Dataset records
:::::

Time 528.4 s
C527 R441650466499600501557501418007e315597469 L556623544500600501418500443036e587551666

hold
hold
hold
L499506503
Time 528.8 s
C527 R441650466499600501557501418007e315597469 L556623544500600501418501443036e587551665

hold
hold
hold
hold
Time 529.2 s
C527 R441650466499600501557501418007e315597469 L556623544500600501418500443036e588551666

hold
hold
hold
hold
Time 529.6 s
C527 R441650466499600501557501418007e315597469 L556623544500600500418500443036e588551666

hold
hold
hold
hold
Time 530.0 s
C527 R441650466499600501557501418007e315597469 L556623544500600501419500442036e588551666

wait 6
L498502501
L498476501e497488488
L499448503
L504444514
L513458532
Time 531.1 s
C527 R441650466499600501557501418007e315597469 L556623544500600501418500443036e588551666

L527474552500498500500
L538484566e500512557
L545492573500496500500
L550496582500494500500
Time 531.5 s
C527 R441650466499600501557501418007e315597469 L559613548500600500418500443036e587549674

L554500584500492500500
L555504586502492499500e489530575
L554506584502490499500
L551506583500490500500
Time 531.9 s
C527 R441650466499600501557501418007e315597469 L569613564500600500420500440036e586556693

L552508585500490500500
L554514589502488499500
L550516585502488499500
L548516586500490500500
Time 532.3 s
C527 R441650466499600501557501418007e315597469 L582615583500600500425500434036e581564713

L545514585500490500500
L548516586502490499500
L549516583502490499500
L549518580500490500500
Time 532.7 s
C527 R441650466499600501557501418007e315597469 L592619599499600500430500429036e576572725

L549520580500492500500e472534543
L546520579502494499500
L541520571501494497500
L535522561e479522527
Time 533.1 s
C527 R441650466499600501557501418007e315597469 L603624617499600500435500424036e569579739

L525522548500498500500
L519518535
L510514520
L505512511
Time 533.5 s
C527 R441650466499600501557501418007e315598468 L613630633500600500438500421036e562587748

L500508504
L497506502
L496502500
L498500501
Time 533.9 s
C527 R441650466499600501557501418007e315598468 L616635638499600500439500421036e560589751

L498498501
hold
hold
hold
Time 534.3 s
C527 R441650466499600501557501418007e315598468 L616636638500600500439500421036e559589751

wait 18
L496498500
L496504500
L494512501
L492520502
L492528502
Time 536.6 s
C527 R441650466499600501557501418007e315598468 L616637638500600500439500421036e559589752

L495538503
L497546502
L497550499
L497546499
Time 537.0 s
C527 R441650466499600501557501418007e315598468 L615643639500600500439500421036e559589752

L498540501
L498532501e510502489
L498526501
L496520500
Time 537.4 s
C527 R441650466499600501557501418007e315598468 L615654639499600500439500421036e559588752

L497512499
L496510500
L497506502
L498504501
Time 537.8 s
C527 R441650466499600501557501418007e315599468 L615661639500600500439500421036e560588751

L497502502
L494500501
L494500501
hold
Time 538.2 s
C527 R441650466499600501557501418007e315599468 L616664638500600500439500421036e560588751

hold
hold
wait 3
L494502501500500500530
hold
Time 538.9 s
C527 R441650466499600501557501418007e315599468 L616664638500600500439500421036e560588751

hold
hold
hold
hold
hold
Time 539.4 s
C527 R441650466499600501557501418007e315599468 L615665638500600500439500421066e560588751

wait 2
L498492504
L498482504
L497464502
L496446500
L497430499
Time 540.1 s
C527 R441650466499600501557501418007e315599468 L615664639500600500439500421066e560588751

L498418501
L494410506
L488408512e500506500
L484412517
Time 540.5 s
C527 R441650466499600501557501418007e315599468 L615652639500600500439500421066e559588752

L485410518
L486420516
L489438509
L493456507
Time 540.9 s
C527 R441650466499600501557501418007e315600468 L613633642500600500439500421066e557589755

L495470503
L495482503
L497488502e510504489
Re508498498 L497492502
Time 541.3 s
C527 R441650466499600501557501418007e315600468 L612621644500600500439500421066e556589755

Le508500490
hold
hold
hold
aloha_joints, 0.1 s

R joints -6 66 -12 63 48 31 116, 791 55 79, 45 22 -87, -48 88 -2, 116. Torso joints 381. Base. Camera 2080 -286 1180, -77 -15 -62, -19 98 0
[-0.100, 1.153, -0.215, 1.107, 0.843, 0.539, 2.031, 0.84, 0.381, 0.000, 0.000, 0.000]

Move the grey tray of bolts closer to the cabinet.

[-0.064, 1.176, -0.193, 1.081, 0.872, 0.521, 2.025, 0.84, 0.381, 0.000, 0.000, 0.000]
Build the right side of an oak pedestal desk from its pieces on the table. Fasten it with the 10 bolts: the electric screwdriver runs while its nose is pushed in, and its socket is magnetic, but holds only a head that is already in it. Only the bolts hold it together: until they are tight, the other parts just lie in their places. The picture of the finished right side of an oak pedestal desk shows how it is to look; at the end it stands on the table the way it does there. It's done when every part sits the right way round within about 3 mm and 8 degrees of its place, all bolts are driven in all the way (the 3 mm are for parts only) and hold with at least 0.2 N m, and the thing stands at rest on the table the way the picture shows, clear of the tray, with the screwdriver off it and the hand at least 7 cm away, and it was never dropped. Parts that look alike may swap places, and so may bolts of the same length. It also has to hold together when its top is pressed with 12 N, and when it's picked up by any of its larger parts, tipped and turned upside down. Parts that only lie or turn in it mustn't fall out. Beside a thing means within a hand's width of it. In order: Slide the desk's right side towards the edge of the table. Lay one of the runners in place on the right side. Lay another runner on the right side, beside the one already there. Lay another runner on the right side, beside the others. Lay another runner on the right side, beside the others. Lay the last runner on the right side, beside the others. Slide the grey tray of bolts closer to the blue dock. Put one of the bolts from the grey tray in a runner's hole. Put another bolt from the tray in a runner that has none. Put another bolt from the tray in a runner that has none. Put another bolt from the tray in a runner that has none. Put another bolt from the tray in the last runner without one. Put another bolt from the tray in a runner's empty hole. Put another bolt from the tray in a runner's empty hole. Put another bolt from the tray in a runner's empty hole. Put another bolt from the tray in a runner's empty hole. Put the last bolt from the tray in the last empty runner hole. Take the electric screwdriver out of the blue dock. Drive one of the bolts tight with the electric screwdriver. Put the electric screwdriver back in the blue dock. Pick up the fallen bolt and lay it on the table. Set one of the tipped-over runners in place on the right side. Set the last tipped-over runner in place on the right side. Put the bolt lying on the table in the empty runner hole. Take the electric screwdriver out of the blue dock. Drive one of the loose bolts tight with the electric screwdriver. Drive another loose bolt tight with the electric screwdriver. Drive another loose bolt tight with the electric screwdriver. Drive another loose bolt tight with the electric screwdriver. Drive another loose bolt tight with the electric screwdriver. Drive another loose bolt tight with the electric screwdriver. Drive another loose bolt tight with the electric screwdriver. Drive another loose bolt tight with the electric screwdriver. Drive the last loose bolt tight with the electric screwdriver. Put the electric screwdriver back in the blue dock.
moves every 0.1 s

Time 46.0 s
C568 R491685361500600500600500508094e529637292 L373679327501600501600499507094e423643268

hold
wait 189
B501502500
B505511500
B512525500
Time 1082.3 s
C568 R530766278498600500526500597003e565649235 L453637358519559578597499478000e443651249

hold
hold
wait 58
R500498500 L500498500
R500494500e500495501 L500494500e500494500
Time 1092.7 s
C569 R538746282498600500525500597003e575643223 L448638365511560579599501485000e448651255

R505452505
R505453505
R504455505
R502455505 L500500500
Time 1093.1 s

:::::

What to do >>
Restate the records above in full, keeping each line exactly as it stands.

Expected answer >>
Time 528.4 s
C527 R441650466499600501557501418007e315597469 L556623544500600501418500443036e587551666

hold
hold
hold
L499506503
Time 528.8 s
C527 R441650466499600501557501418007e315597469 L556623544500600501418501443036e587551665

hold
hold
hold
hold
Time 529.2 s
C527 R441650466499600501557501418007e315597469 L556623544500600501418500443036e588551666

hold
hold
hold
hold
Time 529.6 s
C527 R441650466499600501557501418007e315597469 L556623544500600500418500443036e588551666

hold
hold
hold
hold
Time 530.0 s
C527 R441650466499600501557501418007e315597469 L556623544500600501419500442036e588551666

wait 6
L498502501
L498476501e497488488
L499448503
L504444514
L513458532
Time 531.1 s
C527 R441650466499600501557501418007e315597469 L556623544500600501418500443036e588551666

L527474552500498500500
L538484566e500512557
L545492573500496500500
L550496582500494500500
Time 531.5 s
C527 R441650466499600501557501418007e315597469 L559613548500600500418500443036e587549674

L554500584500492500500
L555504586502492499500e489530575
L554506584502490499500
L551506583500490500500
Time 531.9 s
C527 R441650466499600501557501418007e315597469 L569613564500600500420500440036e586556693

L552508585500490500500
L554514589502488499500
L550516585502488499500
L548516586500490500500
Time 532.3 s
C527 R441650466499600501557501418007e315597469 L582615583500600500425500434036e581564713

L545514585500490500500
L548516586502490499500
L549516583502490499500
L549518580500490500500
Time 532.7 s
C527 R441650466499600501557501418007e315597469 L592619599499600500430500429036e576572725

L549520580500492500500e472534543
L546520579502494499500
L541520571501494497500
L535522561e479522527
Time 533.1 s
C527 R441650466499600501557501418007e315597469 L603624617499600500435500424036e569579739

L525522548500498500500
L519518535
L510514520
L505512511
Time 533.5 s
C527 R441650466499600501557501418007e315598468 L613630633500600500438500421036e562587748

L500508504
L497506502
L496502500
L498500501
Time 533.9 s
C527 R441650466499600501557501418007e315598468 L616635638499600500439500421036e560589751

L498498501
hold
hold
hold
Time 534.3 s
C527 R441650466499600501557501418007e315598468 L616636638500600500439500421036e559589751

wait 18
L496498500
L496504500
L494512501
L492520502
L492528502
Time 536.6 s
C527 R441650466499600501557501418007e315598468 L616637638500600500439500421036e559589752

L495538503
L497546502
L497550499
L497546499
Time 537.0 s
C527 R441650466499600501557501418007e315598468 L615643639500600500439500421036e559589752

L498540501
L498532501e510502489
L498526501
L496520500
Time 537.4 s
C527 R441650466499600501557501418007e315598468 L615654639499600500439500421036e559588752

L497512499
L496510500
L497506502
L498504501
Time 537.8 s
C527 R441650466499600501557501418007e315599468 L615661639500600500439500421036e560588751

L497502502
L494500501
L494500501
hold
Time 538.2 s
C527 R441650466499600501557501418007e315599468 L616664638500600500439500421036e560588751

hold
hold
wait 3
L494502501500500500530
hold
Time 538.9 s
C527 R441650466499600501557501418007e315599468 L616664638500600500439500421036e560588751

hold
hold
hold
hold
hold
Time 539.4 s
C527 R441650466499600501557501418007e315599468 L615665638500600500439500421066e560588751

wait 2
L498492504
L498482504
L497464502
L496446500
L497430499
Time 540.1 s
C527 R441650466499600501557501418007e315599468 L615664639500600500439500421066e560588751

L498418501
L494410506
L488408512e500506500
L484412517
Time 540.5 s
C527 R441650466499600501557501418007e315599468 L615652639500600500439500421066e559588752

L485410518
L486420516
L489438509
L493456507
Time 540.9 s
C527 R441650466499600501557501418007e315600468 L613633642500600500439500421066e557589755

L495470503
L495482503
L497488502e510504489
Re508498498 L497492502
Time 541.3 s
C527 R441650466499600501557501418007e315600468 L612621644500600500439500421066e556589755

Le508500490
hold
hold
hold
aloha_joints, 0.1 s

R joints -6 66 -12 63 48 31 116, 791 55 79, 45 22 -87, -48 88 -2, 116. Torso joints 381. Base. Camera 2080 -286 1180, -77 -15 -62, -19 98 0
[-0.100, 1.153, -0.215, 1.107, 0.843, 0.539, 2.031, 0.84, 0.381, 0.000, 0.000, 0.000]

Move the grey tray of bolts closer to the cabinet.

[-0.064, 1.176, -0.193, 1.081, 0.872, 0.521, 2.025, 0.84, 0.381, 0.000, 0.000, 0.000]
Build the right side of an oak pedestal desk from its pieces on the table. Fasten it with the 10 bolts: the electric screwdriver runs while its nose is pushed in, and its socket is magnetic, but holds only a head that is already in it. Only the bolts hold it together: until they are tight, the other parts just lie in their places. The picture of the finished right side of an oak pedestal desk shows how it is to look; at the end it stands on the table the way it does there. It's done when every part sits the right way round within about 3 mm and 8 degrees of its place, all bolts are driven in all the way (the 3 mm are for parts only) and hold with at least 0.2 N m, and the thing stands at rest on the table the way the picture shows, clear of the tray, with the screwdriver off it and the hand at least 7 cm away, and it was never dropped. Parts that look alike may swap places, and so may bolts of the same length. It also has to hold together when its top is pressed with 12 N, and when it's picked up by any of its larger parts, tipped and turned upside down. Parts that only lie or turn in it mustn't fall out. Beside a thing means within a hand's width of it. In order: Slide the desk's right side towards the edge of the table. Lay one of the runners in place on the right side. Lay another runner on the right side, beside the one already there. Lay another runner on the right side, beside the others. Lay another runner on the right side, beside the others. Lay the last runner on the right side, beside the others. Slide the grey tray of bolts closer to the blue dock. Put one of the bolts from the grey tray in a runner's hole. Put another bolt from the tray in a runner that has none. Put another bolt from the tray in a runner that has none. Put another bolt from the tray in a runner that has none. Put another bolt from the tray in the last runner without one. Put another bolt from the tray in a runner's empty hole. Put another bolt from the tray in a runner's empty hole. Put another bolt from the tray in a runner's empty hole. Put another bolt from the tray in a runner's empty hole. Put the last bolt from the tray in the last empty runner hole. Take the electric screwdriver out of the blue dock. Drive one of the bolts tight with the electric screwdriver. Put the electric screwdriver back in the blue dock. Pick up the fallen bolt and lay it on the table. Set one of the tipped-over runners in place on the right side. Set the last tipped-over runner in place on the right side. Put the bolt lying on the table in the empty runner hole. Take the electric screwdriver out of the blue dock. Drive one of the loose bolts tight with the electric screwdriver. Drive another loose bolt tight with the electric screwdriver. Drive another loose bolt tight with the electric screwdriver. Drive another loose bolt tight with the electric screwdriver. Drive another loose bolt tight with the electric screwdriver. Drive another loose bolt tight with the electric screwdriver. Drive another loose bolt tight with the electric screwdriver. Drive another loose bolt tight with the electric screwdriver. Drive the last loose bolt tight with the electric screwdriver. Put the electric screwdriver back in the blue dock.
moves every 0.1 s

Time 46.0 s
C568 R491685361500600500600500508094e529637292 L373679327501600501600499507094e423643268

hold
wait 189
B501502500
B505511500
B512525500
Time 1082.3 s
C568 R530766278498600500526500597003e565649235 L453637358519559578597499478000e443651249

hold
hold
wait 58
R500498500 L500498500
R500494500e500495501 L500494500e500494500
Time 1092.7 s
C569 R538746282498600500525500597003e575643223 L448638365511560579599501485000e448651255

R505452505
R505453505
R504455505
R502455505 L500500500
Time 1093.1 s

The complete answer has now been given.